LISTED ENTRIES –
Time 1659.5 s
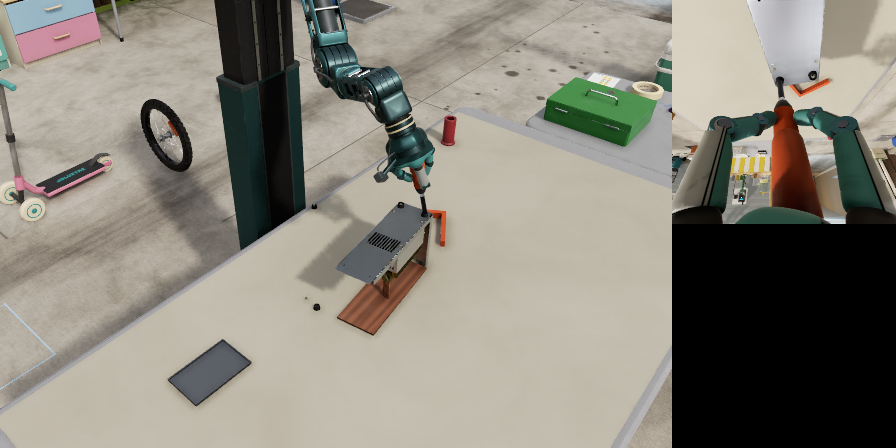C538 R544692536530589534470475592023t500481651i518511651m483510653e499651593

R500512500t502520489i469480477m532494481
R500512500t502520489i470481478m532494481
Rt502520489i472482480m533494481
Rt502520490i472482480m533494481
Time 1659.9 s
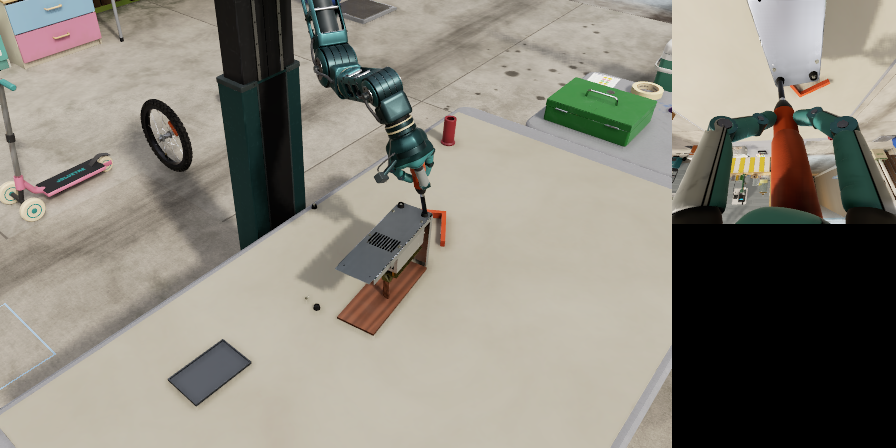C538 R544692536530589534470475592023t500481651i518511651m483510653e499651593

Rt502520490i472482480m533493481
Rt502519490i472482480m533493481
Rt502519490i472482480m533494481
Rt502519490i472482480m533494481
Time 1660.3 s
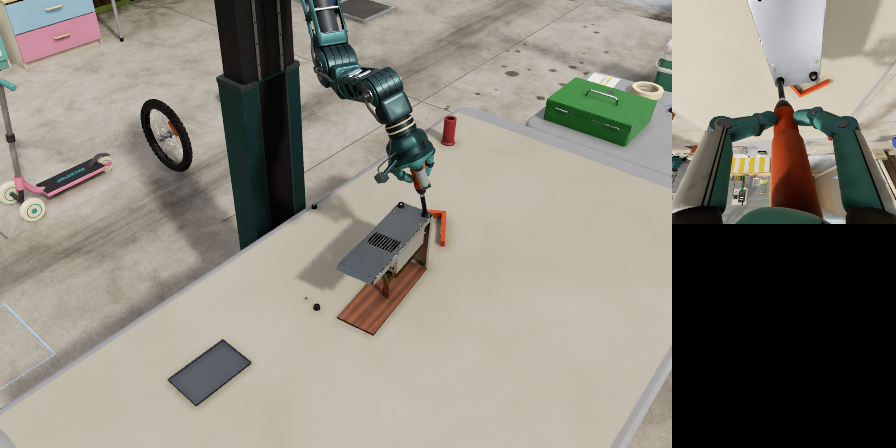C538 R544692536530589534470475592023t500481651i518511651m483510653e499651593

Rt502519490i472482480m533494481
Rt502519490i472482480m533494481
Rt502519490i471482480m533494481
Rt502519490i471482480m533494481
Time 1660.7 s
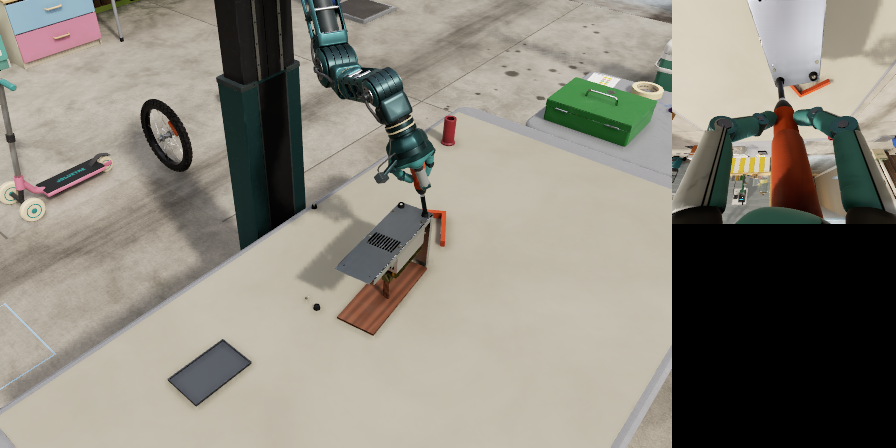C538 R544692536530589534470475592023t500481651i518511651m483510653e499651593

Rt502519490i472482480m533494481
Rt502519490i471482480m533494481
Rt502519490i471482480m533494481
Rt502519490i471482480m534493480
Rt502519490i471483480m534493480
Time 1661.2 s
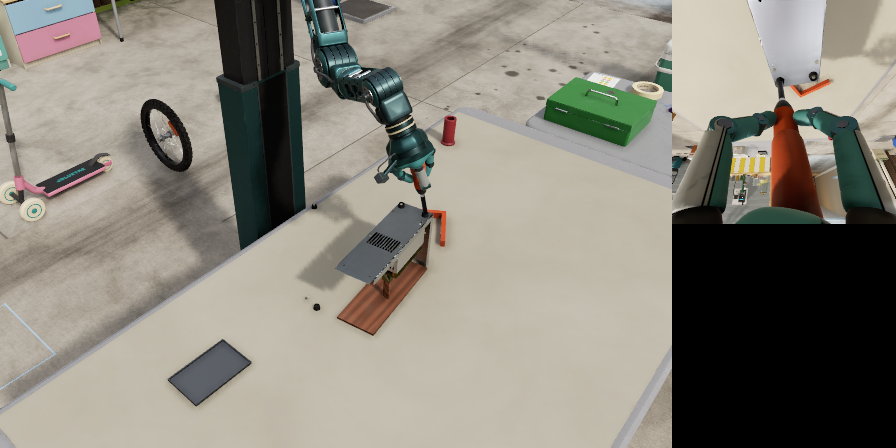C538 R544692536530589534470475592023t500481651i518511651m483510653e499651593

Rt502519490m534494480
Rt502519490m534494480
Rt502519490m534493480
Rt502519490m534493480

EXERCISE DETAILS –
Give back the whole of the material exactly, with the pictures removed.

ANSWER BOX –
Time 1659.5 s
C538 R544692536530589534470475592023t500481651i518511651m483510653e499651593

R500512500t502520489i469480477m532494481
R500512500t502520489i470481478m532494481
Rt502520489i472482480m533494481
Rt502520490i472482480m533494481
Time 1659.9 s
C538 R544692536530589534470475592023t500481651i518511651m483510653e499651593

Rt502520490i472482480m533493481
Rt502519490i472482480m533493481
Rt502519490i472482480m533494481
Rt502519490i472482480m533494481
Time 1660.3 s
C538 R544692536530589534470475592023t500481651i518511651m483510653e499651593

Rt502519490i472482480m533494481
Rt502519490i472482480m533494481
Rt502519490i471482480m533494481
Rt502519490i471482480m533494481
Time 1660.7 s
C538 R544692536530589534470475592023t500481651i518511651m483510653e499651593

Rt502519490i472482480m533494481
Rt502519490i471482480m533494481
Rt502519490i471482480m533494481
Rt502519490i471482480m534493480
Rt502519490i471483480m534493480
Time 1661.2 s
C538 R544692536530589534470475592023t500481651i518511651m483510653e499651593

Rt502519490m534494480
Rt502519490m534494480
Rt502519490m534493480
Rt502519490m534493480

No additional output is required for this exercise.